A slant of the rising moon gleamed through the wood on to the bank and played on the waters of the river lower down; the ray was thrown upon the very spot where, last night, he had seen the staring eyes and the glistening teeth of Joseph Alderly, as the limbless body swirled round with the stream--and he started and shivered.

"Heavens!" he exclaimed, "it is a charnel-house, a place of horror! I--I cannot sleep in that boat to-night."

He turned from the accursed spot--all beautiful as it was now beneath the rising moon, and illuminated with myriads of fireflies, while over and above all was the luscious perfume of tropical plants and flowers--and went his way through the thick underbrush to a part of the shore beyond the spot, where the body of Joseph Alderly had been buried, avoiding that place as he proceeded. Then, when he had gone some distance, he chose a bit of the beach high and dry above the line of the already receding sea, and, laying himself down upon it, gazed far over the waters to where a few lights sparkled at intervals from the little island of Tortola.

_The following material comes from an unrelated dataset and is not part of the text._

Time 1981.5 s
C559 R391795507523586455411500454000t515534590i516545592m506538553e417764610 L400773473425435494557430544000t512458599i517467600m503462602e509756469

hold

But ere he slept, and when a deep sense of fatigue was stealing over him, he rose once more, and, kneeling down by the spot he had selected, he prayed long that, whatever the morrow might bring forth, at least one thing might be granted. He prayed that all the bloodshed, and the cruelty that that treasure had been the cause of for more than two centuries, had ended at last, never more to be renewed--he prayed that, henceforth, it might bring only happiness and peace in its train.

"For her, for her," he whispered. "For her and for me."

And, feeling sure that his prayer was heard and would be granted, he laid himself down again and soon was sleeping peacefully.